On 1/29/06, Duncan <[EMAIL PROTECTED]> wrote:
> Daiajo Tibdixious posted
> <[EMAIL PROTECTED]>, excerpted
> below,  on Sun, 29 Jan 2006 16:16:18 +1100:
>
> > BTW I would start kde from the command line as Richard explains,
> > however most of the users of this computer make "dumb users" seem
> > smart. They hate having to put a password in, for instance.
>
> Yeah, when you have other users, and they are limited in what they know or
> even /want/ to know... <shakes head>

Sigh.
Anyway, not solved, just a different problem. When I correct DISPLAYMANAGER,
nothing comes up, no X, no XDM, no KDM.
If I enter "kdm" in bash, with no X, it starts X and brings up KDM.

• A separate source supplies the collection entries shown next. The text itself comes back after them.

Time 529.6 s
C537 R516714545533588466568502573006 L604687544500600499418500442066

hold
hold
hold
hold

I'm sure under 2004.3 I changed the run level in /etc/inittab, however
3,4,& 5 are all "default" and I don't understand where X is started.

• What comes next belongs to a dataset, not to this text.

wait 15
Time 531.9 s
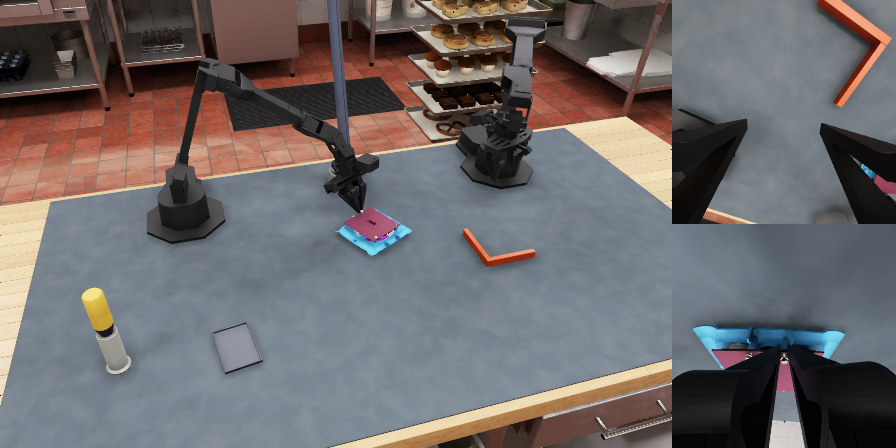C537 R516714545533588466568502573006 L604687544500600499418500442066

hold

I'd create my own /etc/init.d/kdm module if it weren't for the hoops
xdm seems to have to run thru with its special "a" runlevel. I've
debugged /etc/X11/startDM.sh
${svcdir} is fine and ${svcdir}/options/xdm/services has /usr/bin/kdm.
If I do
$ /sbin/start-stop-daemon --start --exec /usr/bin/kdm
it exits with 0 but doesn't start anything. If I
$ . /etc/X11/startDM.sh
It gives a non-specific error message "ERROR: could not start the
Display Manager..."

The only errors I can see in /var/log/Xorg.o.log are
(EE) Unable to locate/open config file
(EE) open /dev/fb0: No such device
The first one has always come up (it loads a default config file later),
and the second is a lie:
# file /dev/fb0
/dev/fb0: character special (29/0)

I tried setting XSESSION again, which gave me "setting up kdm..." in
the startup messages, but did not start kdm.